Does anyone have any ideas of what a good specialty that has a slower pace and less of all this stuff would be?

Extended care home health puts forth only one patient, however, you have maximum contact with families, some of whom go way overboard with antagonism. You can control this by insisting that your agency only place you on night shift (family in bed), or on cases where the family members work away from the home, or otherwise are gone from the home, during your shift.

MaggieMaggie: Employee Health is really the best, I agree. No families and your patients are your coworkers.

Best job I ever worked.

Specializes in LTC, med/surg, hospice.

Endoscopy, Outpatient Radiology, Clinic nursing, Employee health, Occupational health, Surgical pre-assessment, Utilization management/review

Specializes in Nephrology, Peds, NICU, PICU, adult ICU.

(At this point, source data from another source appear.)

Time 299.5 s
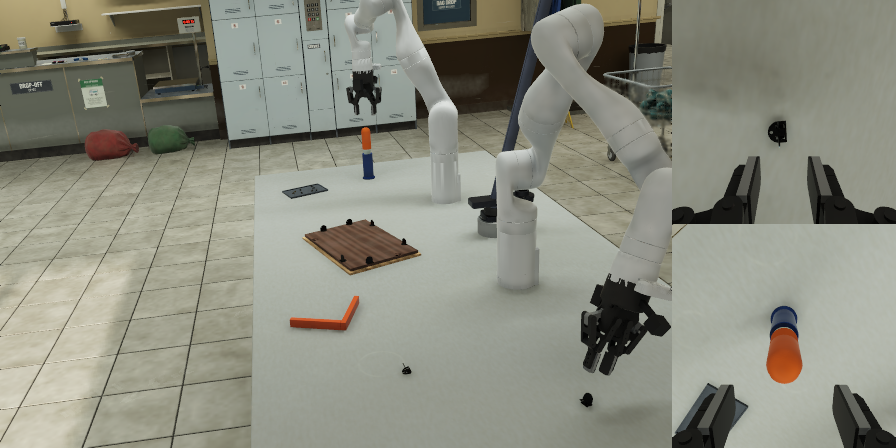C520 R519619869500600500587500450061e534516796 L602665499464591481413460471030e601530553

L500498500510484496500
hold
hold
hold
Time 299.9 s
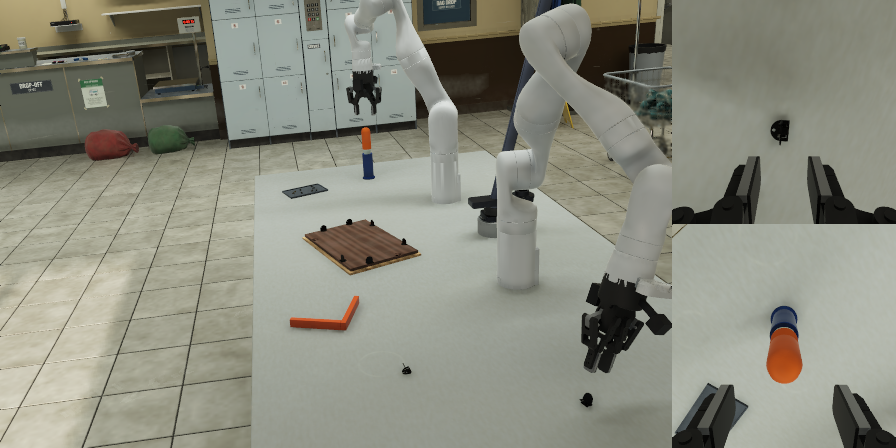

There is less family interactions on nights, particularly if your facility has designated visiting hours but pace usually isn't any slower and you might have a larger patient load than during day shift.

Maybe look into an out-patient ambulatory care setting?

I had a professor in nursing school who said working oncology nursing at a cancer center was slow-paced. I have no oncology experience, so I don't know personally.

Specializes in 15 years in ICU, 22 years in PACU.

My experience with travel nursing is we call in a travel nurse when we're short staffed and already up to our elbows in alligators. So we were busy, busy, busy before you got here and expect you to bring your own roller skates!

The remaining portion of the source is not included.